[I should be here. And by "here," I mean work. Yes, even on a Sunday.]
I have tried all weekend to muster the energy to go the office. I have tried to convince myself that just a few weekend hours will make all the difference for my Monday -- will magically transform tomorrow's deadline furor into bite-sized task.
But it's gorgeous out, you know: brisk air, bright sun, and sidewalks strewn with crisp leaves that crackle as you walk through them. Just the thought of my office, with its gray walls and no windows, makes me feel a little cheated. And my private pep talk turns quickly to whining.
Though Saturday and Sunday have been lovely, though I have remained both optimistic about what I can do come Monday and defiant about what I should have to do on my days off, these 48-hours have been dominated by "should" rather than "do": I should go. I should work. I should care obsessively about commas, periods, boldface, and one-inch margins.
I still haven't gone in to the office.

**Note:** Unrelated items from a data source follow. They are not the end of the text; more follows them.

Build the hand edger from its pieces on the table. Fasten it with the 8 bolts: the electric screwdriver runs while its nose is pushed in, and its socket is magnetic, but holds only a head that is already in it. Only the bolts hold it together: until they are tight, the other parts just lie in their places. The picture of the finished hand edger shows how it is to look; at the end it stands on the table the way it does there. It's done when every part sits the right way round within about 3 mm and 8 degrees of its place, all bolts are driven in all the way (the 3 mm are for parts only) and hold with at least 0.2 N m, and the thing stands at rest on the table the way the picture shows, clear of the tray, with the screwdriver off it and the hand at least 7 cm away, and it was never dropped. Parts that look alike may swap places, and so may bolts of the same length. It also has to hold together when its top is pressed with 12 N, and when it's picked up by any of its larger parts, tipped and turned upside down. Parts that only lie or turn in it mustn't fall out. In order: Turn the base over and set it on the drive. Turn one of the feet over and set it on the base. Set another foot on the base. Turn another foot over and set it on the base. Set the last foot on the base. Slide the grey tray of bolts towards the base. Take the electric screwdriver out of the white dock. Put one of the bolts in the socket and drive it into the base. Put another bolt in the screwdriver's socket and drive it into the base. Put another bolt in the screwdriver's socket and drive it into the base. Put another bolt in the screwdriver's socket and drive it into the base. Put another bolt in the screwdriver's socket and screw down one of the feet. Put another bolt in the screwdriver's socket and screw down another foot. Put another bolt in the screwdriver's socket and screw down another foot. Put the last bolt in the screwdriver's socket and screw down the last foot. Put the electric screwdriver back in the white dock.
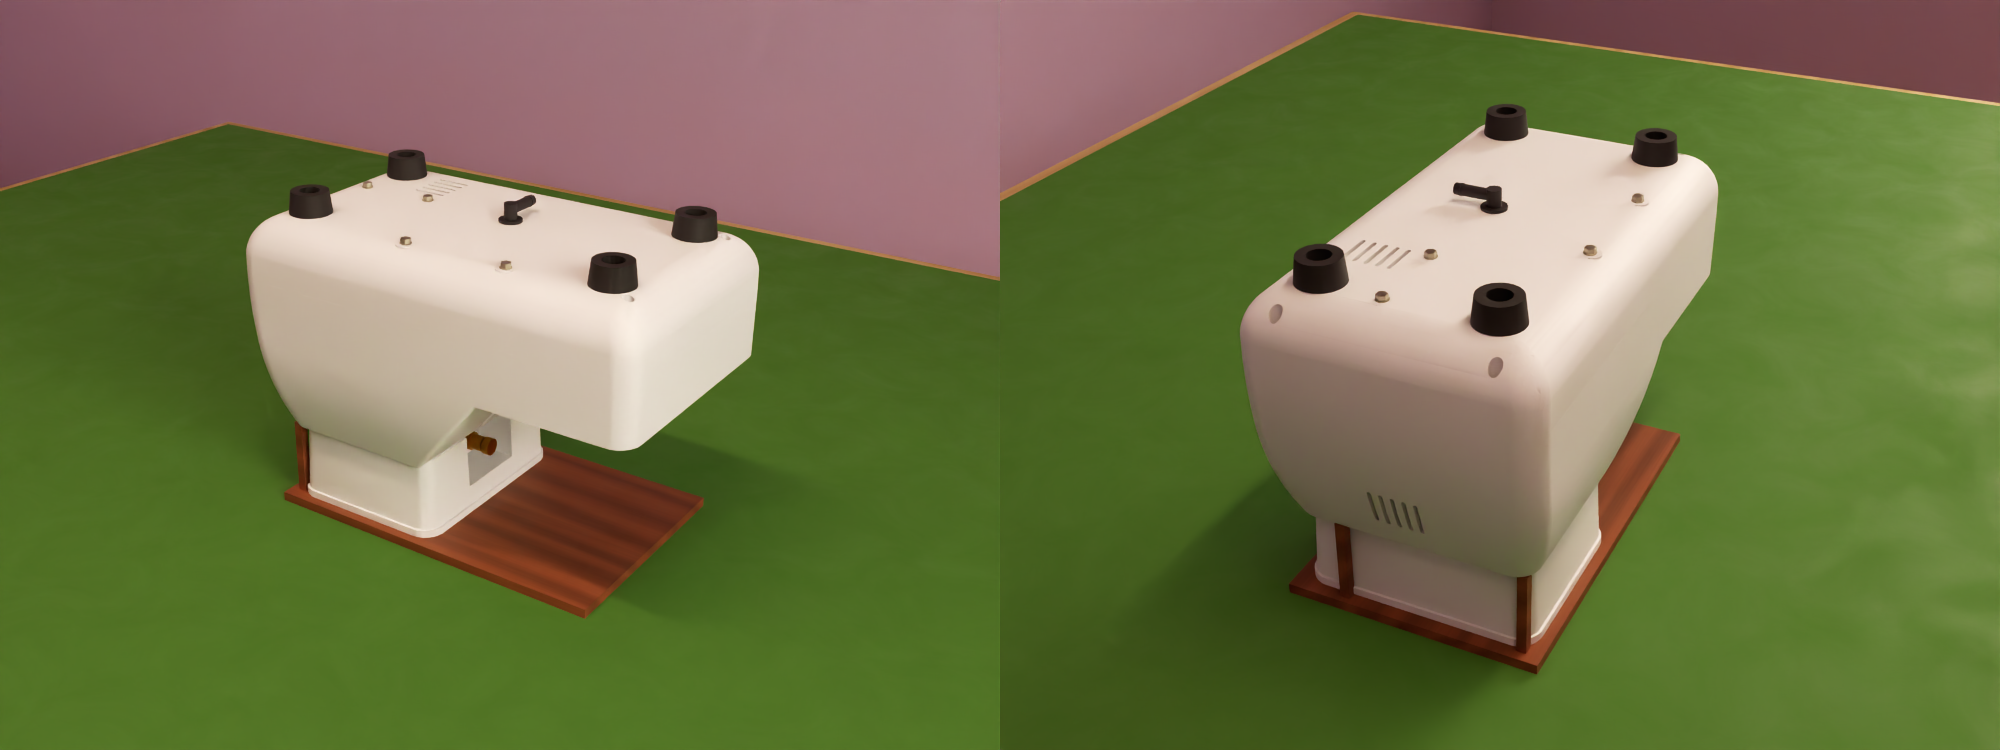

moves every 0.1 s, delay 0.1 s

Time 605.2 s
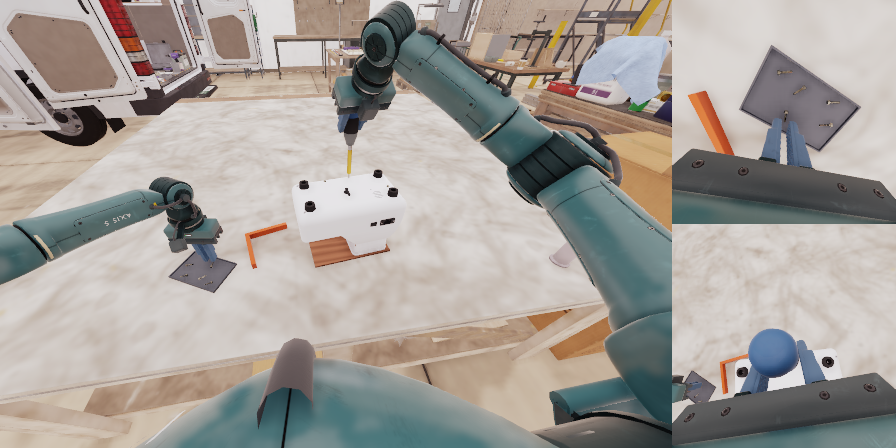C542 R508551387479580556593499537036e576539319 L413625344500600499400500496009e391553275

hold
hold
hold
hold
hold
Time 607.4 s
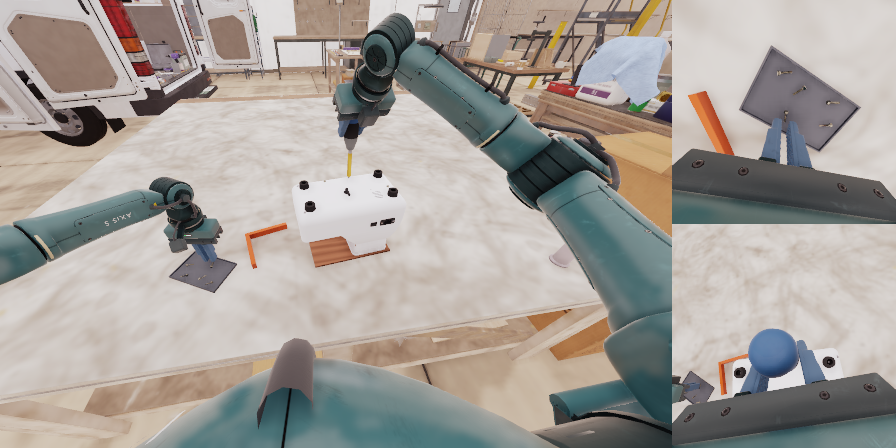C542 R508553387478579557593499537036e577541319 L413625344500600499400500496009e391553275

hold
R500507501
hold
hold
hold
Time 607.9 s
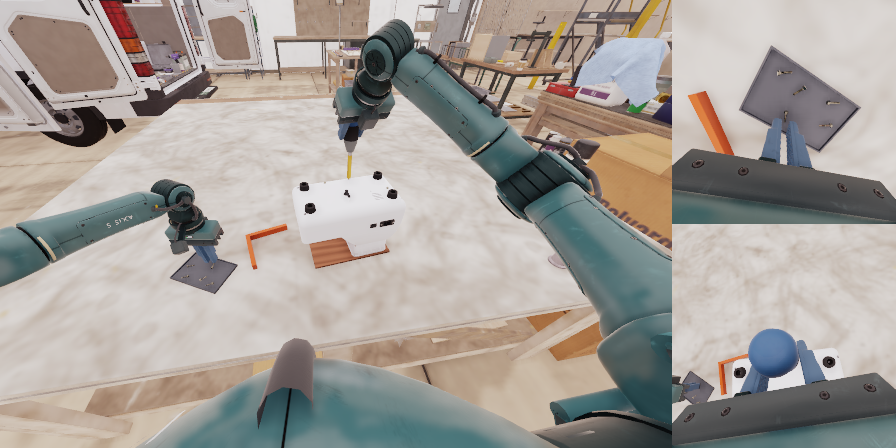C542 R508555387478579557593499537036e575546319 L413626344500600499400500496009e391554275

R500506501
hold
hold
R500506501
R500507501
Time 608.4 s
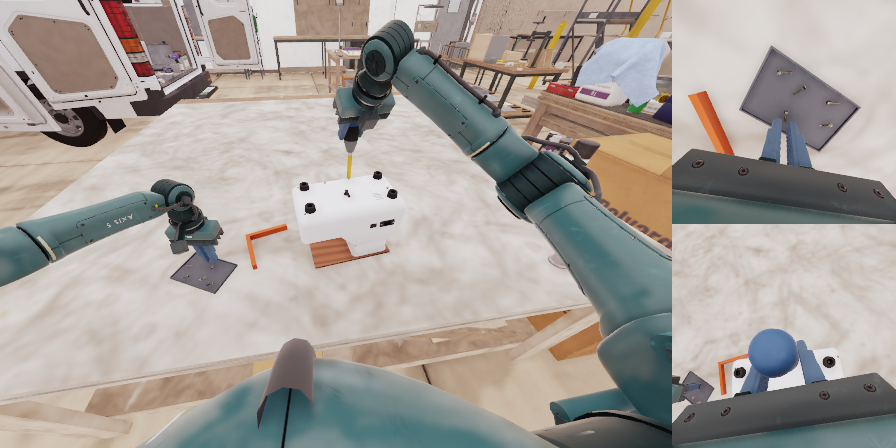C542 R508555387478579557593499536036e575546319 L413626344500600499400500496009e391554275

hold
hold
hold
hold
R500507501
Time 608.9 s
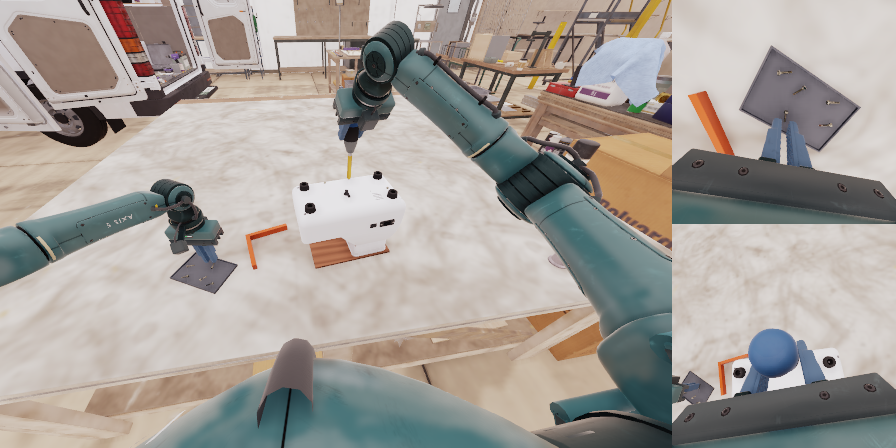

But I'm not sure that I've won. The internal struggle has come to define my weekend, and the issue of work has taken center stage anyway. Instead of editing, I have napped. Instead of editing, I went to a party. Instead of editing, I cooked breakfast for friends.
I attribute much (ok, nearly all) of my current unhappinesses to this life in a cubicle, to work that is completely divorced from manual labor and tangible products -- work that demands long, computer-based hours while stationed at ergonomic chairs in fluorescent-lit rooms. I am, in fact, so certain of the deleterious effects of the office, I have convinced myself and a certain Mr. in my life that the only thing in this world that can restore the kind of whole-body happiness I used to have is to just walk away from the cube. Leave three-quarter walls and prairie dogging and morale building behind forever in favor of more creative work, physical work, or, really, anything work -- just as long it doesn't involve an office park.
Occasionally I worry that I am being melodramatic. I worry that the same zero-sum game awaits me no matter the occupation I pick. I worry that bullshit politics and vying and doublespeak are everywhere. I worry that the basic demand of any job in any field is to quietly put up with the crap. I worry that the real cause of the doldrums I'm in is something else entirely -- something I just can't see yet. But I try not to spend much time on this. Every choice has a set of naggy what-ifs attached, and I am tired of fearing the boogeyman.
Though I'm still the only person in the office who knows this, my end-of-cubicle-days countdown has begun.
So all that's left, I guess, is holding my breath and hoping my no-office-for-me theory is right.